The radical questioning of authority and the expansion of social and transpersonal consciousness gave rise to a whole new culture - a "counterculture" - that defined itself in opposition to the dominant "straight" culture by embracing a different set of values. The members of this alternative culture, who were called "hippies" by outsiders but rarely used that term themselves, were held together by a strong sense of community. To distinguish ourselves from the crew cuts and polyester suits of that era's business executives, we wore long hair, colorful and individualistic clothes, flowers, beads, and other jewelry. Many of us were vegetarians who often baked our own bread, practiced yoga or some other form of meditation, and learned to work with our hands in various crafts.
Our subculture was immediately identifiable and tightly bound together. It had its own rituals, music, poetry, and literature; a common fascination with spirituality and the occult; and the shared vision of a peaceful and beautiful society.
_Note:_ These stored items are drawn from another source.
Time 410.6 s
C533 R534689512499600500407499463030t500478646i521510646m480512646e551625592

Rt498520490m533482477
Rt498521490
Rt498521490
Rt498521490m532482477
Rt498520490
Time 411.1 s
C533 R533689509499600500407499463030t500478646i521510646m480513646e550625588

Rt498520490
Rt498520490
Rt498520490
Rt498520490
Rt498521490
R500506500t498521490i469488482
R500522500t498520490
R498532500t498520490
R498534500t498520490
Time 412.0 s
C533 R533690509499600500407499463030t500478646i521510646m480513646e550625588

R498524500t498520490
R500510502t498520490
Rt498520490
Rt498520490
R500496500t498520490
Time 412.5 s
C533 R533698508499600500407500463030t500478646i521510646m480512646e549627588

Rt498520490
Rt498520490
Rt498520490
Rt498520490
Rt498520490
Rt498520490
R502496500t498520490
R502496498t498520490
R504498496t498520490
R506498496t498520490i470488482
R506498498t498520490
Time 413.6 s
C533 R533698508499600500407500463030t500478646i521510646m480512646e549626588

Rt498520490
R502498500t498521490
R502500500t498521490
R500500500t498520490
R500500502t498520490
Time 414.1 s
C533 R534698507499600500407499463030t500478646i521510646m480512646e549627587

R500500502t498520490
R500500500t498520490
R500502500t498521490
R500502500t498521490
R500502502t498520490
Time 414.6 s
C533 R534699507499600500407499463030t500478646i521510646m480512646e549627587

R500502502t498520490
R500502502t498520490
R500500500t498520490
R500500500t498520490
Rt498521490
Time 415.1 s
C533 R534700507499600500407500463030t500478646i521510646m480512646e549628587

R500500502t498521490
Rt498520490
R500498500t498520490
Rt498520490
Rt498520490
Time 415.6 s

Rock music and psychedelic drugs were powerful bonds that strongly influenced the art and lifestyle of the hippie culture. In addition, the closeness, peacefulness, and trust of the hippie communities were expressed in casual communal nudity and freely shared sexuality. In our homes we would frequently burn incense and keep little altars with eclectic collections of statues of Indian gods and goddesses, meditating Buddhas, yarrow stalks or coins for consulting the I Ching, and various personal "sacred" objects.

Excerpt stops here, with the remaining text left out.